Le miraba la piel blanca de las corvas cuando se inclinaba a
recoger las espigas. Tal vez con ella sería más fácil; se
imaginaría que le hacía la corte.
–¿Vas
alguna vez a la ciudad, Franceschina? –le preguntó. Era un
modo estúpido de iniciar una conversación.
–A
veces bajo los domingos por la tarde. Si hay feria, vamos a la
feria, si no, al cine.
Había
dejado de trabajar. No era eso lo que él quería; ¡si su
padre lo viera! En vez de montar la guardia, hacía hablar a
las mujeres que trabajaban.
–¿Te
gusta ir a la ciudad?
–Sí,
me gusta. Pero en el fondo, por la noche, cuando vuelves, qué
te ha quedado.
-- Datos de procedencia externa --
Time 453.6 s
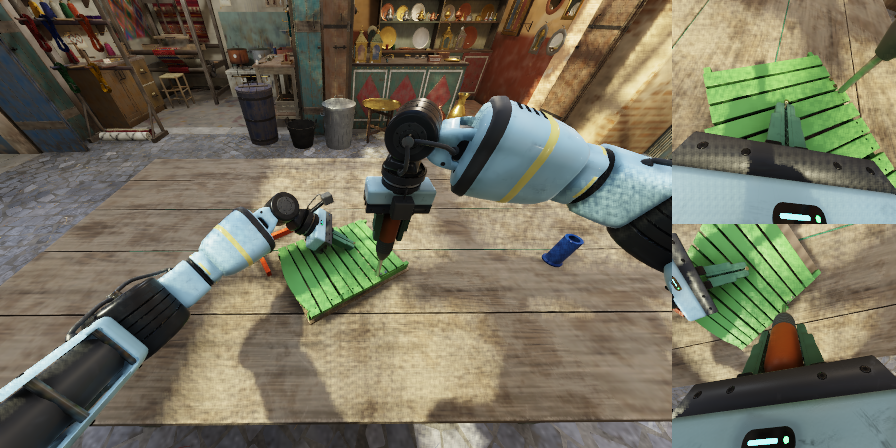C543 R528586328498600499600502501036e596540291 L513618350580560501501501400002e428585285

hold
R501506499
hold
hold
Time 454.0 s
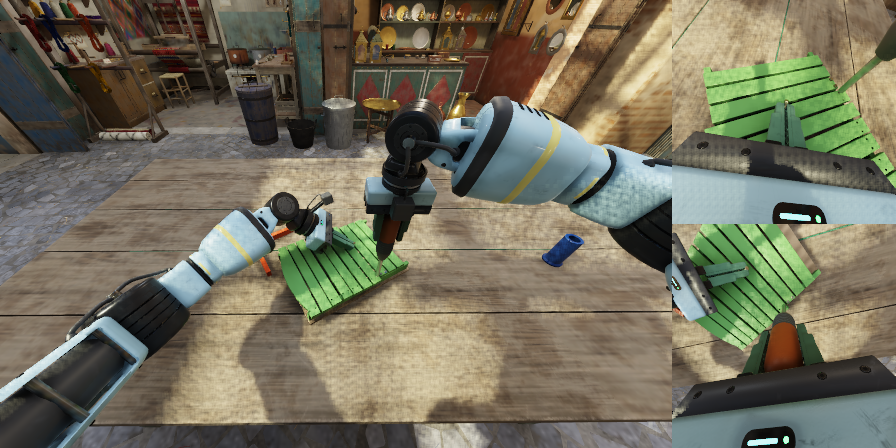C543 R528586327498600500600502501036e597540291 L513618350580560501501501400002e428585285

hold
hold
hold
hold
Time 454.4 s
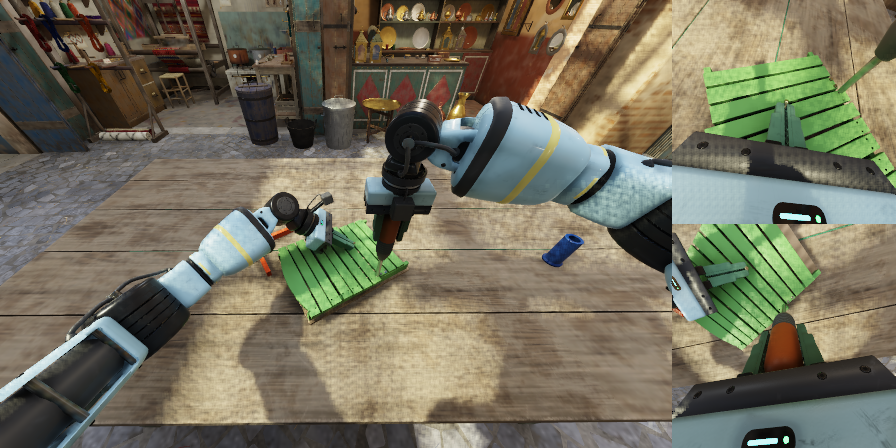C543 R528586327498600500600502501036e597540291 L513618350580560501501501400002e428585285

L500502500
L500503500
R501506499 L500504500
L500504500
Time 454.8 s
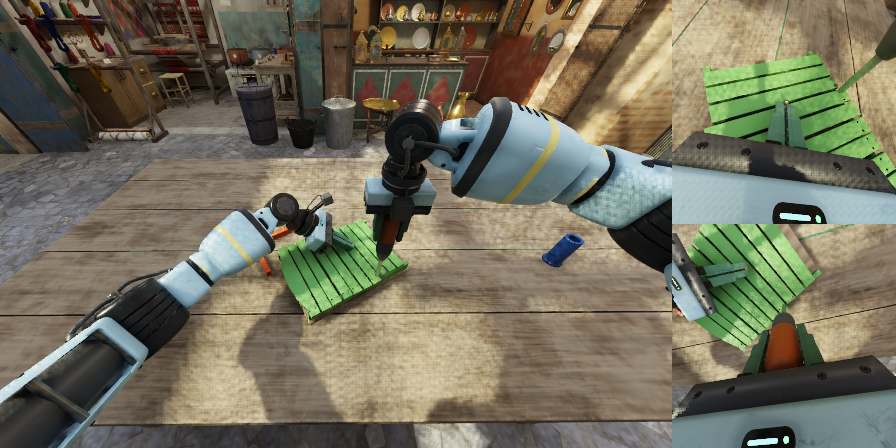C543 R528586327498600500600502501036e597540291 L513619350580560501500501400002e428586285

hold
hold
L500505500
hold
El lunes, vuelta a empezar, y te fue como te
fue.
–Claro
–dijo él mordiendo la brizna.
Ahora
había que dejarla en paz, si no, no volvería a trabajar. Dio
media vuelta y bajó.
En
los bancales de abajo los hombres casi habían terminado y Nanín
envolvía las gavillas en lonas para bajarlas cargadas sobre
las espaldas. El mar altísimo con respecto a las colinas
empezaba a teñirse de violeta del lado del ocaso. El hijo del
patrón miraba su tierra, pura piedra y paja dura, y comprendía
que él le sería siempre desesperadamente ajeno.